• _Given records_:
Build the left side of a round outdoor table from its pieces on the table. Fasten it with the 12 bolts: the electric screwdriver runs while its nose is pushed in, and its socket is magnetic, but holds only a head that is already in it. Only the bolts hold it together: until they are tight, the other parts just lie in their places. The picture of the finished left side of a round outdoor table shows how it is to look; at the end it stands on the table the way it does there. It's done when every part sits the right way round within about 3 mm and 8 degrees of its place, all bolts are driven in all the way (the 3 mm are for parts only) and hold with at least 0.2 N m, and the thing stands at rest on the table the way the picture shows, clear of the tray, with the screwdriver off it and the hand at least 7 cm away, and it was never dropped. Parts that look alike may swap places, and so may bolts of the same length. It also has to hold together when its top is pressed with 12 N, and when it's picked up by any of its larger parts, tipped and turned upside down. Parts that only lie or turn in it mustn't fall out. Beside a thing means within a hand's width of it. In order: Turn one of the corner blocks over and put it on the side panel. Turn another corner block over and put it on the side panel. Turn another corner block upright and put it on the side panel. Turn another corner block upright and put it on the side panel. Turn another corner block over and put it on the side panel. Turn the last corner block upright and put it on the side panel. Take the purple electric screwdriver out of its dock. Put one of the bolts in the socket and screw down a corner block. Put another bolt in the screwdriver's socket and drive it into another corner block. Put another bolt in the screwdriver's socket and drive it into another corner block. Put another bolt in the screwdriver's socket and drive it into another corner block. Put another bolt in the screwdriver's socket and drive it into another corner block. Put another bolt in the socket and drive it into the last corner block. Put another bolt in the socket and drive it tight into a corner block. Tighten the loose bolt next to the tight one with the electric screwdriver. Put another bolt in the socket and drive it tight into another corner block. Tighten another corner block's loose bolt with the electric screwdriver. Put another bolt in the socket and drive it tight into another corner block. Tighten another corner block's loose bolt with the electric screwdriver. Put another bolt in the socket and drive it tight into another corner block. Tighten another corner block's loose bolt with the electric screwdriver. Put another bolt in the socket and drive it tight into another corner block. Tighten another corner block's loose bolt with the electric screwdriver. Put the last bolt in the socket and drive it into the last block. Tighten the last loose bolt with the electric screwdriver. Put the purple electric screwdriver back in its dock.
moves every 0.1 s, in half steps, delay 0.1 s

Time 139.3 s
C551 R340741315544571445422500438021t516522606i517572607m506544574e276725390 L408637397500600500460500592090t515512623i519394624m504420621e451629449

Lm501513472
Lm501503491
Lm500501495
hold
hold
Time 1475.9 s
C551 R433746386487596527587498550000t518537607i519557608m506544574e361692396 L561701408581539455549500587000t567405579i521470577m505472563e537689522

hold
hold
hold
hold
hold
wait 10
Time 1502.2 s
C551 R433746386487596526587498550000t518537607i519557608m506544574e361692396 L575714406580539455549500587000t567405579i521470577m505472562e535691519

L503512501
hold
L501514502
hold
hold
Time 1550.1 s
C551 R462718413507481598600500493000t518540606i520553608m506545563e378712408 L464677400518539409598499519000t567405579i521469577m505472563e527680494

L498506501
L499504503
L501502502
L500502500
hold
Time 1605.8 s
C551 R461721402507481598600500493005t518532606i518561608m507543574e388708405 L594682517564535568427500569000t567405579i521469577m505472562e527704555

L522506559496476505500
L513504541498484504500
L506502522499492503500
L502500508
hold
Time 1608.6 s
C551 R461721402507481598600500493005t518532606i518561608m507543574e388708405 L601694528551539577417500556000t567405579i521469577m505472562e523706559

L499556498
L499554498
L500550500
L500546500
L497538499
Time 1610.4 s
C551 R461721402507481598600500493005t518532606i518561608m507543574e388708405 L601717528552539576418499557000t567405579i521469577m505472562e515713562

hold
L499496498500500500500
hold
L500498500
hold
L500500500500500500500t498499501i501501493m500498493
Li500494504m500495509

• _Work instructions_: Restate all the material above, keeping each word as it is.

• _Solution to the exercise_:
Build the left side of a round outdoor table from its pieces on the table. Fasten it with the 12 bolts: the electric screwdriver runs while its nose is pushed in, and its socket is magnetic, but holds only a head that is already in it. Only the bolts hold it together: until they are tight, the other parts just lie in their places. The picture of the finished left side of a round outdoor table shows how it is to look; at the end it stands on the table the way it does there. It's done when every part sits the right way round within about 3 mm and 8 degrees of its place, all bolts are driven in all the way (the 3 mm are for parts only) and hold with at least 0.2 N m, and the thing stands at rest on the table the way the picture shows, clear of the tray, with the screwdriver off it and the hand at least 7 cm away, and it was never dropped. Parts that look alike may swap places, and so may bolts of the same length. It also has to hold together when its top is pressed with 12 N, and when it's picked up by any of its larger parts, tipped and turned upside down. Parts that only lie or turn in it mustn't fall out. Beside a thing means within a hand's width of it. In order: Turn one of the corner blocks over and put it on the side panel. Turn another corner block over and put it on the side panel. Turn another corner block upright and put it on the side panel. Turn another corner block upright and put it on the side panel. Turn another corner block over and put it on the side panel. Turn the last corner block upright and put it on the side panel. Take the purple electric screwdriver out of its dock. Put one of the bolts in the socket and screw down a corner block. Put another bolt in the screwdriver's socket and drive it into another corner block. Put another bolt in the screwdriver's socket and drive it into another corner block. Put another bolt in the screwdriver's socket and drive it into another corner block. Put another bolt in the screwdriver's socket and drive it into another corner block. Put another bolt in the socket and drive it into the last corner block. Put another bolt in the socket and drive it tight into a corner block. Tighten the loose bolt next to the tight one with the electric screwdriver. Put another bolt in the socket and drive it tight into another corner block. Tighten another corner block's loose bolt with the electric screwdriver. Put another bolt in the socket and drive it tight into another corner block. Tighten another corner block's loose bolt with the electric screwdriver. Put another bolt in the socket and drive it tight into another corner block. Tighten another corner block's loose bolt with the electric screwdriver. Put another bolt in the socket and drive it tight into another corner block. Tighten another corner block's loose bolt with the electric screwdriver. Put the last bolt in the socket and drive it into the last block. Tighten the last loose bolt with the electric screwdriver. Put the purple electric screwdriver back in its dock.
moves every 0.1 s, in half steps, delay 0.1 s

Time 139.3 s
C551 R340741315544571445422500438021t516522606i517572607m506544574e276725390 L408637397500600500460500592090t515512623i519394624m504420621e451629449

Lm501513472
Lm501503491
Lm500501495
hold
hold
Time 1475.9 s
C551 R433746386487596527587498550000t518537607i519557608m506544574e361692396 L561701408581539455549500587000t567405579i521470577m505472563e537689522

hold
hold
hold
hold
hold
wait 10
Time 1502.2 s
C551 R433746386487596526587498550000t518537607i519557608m506544574e361692396 L575714406580539455549500587000t567405579i521470577m505472562e535691519

L503512501
hold
L501514502
hold
hold
Time 1550.1 s
C551 R462718413507481598600500493000t518540606i520553608m506545563e378712408 L464677400518539409598499519000t567405579i521469577m505472563e527680494

L498506501
L499504503
L501502502
L500502500
hold
Time 1605.8 s
C551 R461721402507481598600500493005t518532606i518561608m507543574e388708405 L594682517564535568427500569000t567405579i521469577m505472562e527704555

L522506559496476505500
L513504541498484504500
L506502522499492503500
L502500508
hold
Time 1608.6 s
C551 R461721402507481598600500493005t518532606i518561608m507543574e388708405 L601694528551539577417500556000t567405579i521469577m505472562e523706559

L499556498
L499554498
L500550500
L500546500
L497538499
Time 1610.4 s
C551 R461721402507481598600500493005t518532606i518561608m507543574e388708405 L601717528552539576418499557000t567405579i521469577m505472562e515713562

hold
L499496498500500500500
hold
L500498500
hold
L500500500500500500500t498499501i501501493m500498493
Li500494504m500495509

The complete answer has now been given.